Many vendors with large user bases have release "channels". The "stable" channel will be what 99.9% of all users and production systems are on and they will only get updates when everybody else upstream (CI, alpha, beta etc. see below) is happy. There are sometimes "feature" channels which if you are on will allow you to get early access (at your own risk) to new functionality, then there are "alpha" and "beta" channels to which you generally have to apply to the vendor in order to be accepted (they will only want tame & qualified folk with the right infrastructure on those channels and they will have to sign NDAs etc.). Note that there are no set names for these channels and each vendor might use a different name, but you get the idea.

This whole process is called "release management" and is where CrowdStrike failed so spectacularly.

Many end-user organisations will have all their product infrastructure on the "stable" channel but will have test environments which might be on "feature", "alpha" or "beta" etc. or even on "stable" to do their own testing before "stable" is rolled out to the production systems. The more testing you do as a end-user, the more people & infrastructure you need and the more expensive your IT costs. I've been lucky in working in the financial world in various countries - money for this stuff is generally not an issue as the consequences of downtime is generally more costly. There is a law of diminishing returns though, so there have to be constraints on testing - time, money, resources, business pressures etc.
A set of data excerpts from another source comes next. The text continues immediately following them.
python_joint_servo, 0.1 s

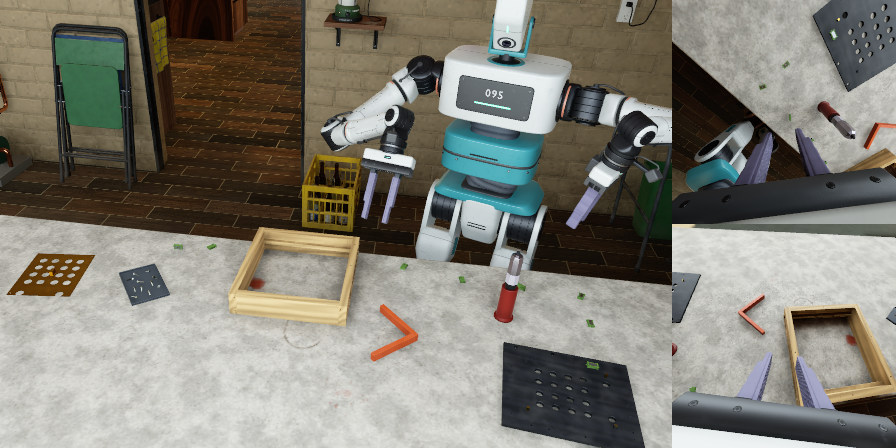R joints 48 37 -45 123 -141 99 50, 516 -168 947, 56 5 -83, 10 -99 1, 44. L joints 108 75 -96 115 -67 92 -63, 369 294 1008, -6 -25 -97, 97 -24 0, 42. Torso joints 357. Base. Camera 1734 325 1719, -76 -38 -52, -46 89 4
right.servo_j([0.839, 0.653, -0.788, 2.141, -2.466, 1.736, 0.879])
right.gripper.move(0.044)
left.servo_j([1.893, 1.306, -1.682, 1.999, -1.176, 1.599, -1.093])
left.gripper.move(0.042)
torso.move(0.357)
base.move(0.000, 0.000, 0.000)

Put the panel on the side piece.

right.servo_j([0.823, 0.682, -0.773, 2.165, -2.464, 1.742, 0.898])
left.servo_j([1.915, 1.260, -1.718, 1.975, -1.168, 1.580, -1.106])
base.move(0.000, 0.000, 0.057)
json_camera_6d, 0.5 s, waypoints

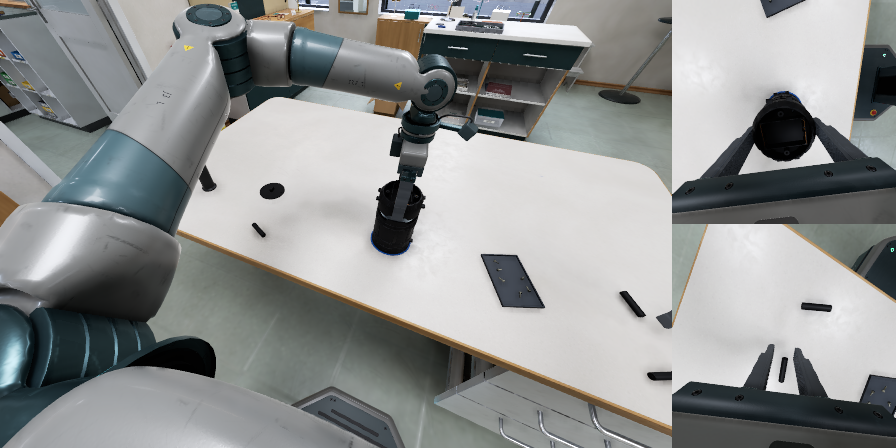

There's a fundamental tenet for most organisations: "If it ain't broke, don't fix it", so many software updates may be skipped if the release notes don't indicate something in the release that is of benefit to the organisation, e.g. a fix to a bug they've seen, or introducing a new feature that is needed.

The problem with cybersecurity is that the environment changes very very quickly - hourly or faster - so to keep on top of new threats, updates to production environments have to be issued VERY frequently, often daily or even intra-day. This makes pre-stable-release testing an interesting challenge as the time window to get stuff 100% right is small and with that sort of pressure, mistakes can happen.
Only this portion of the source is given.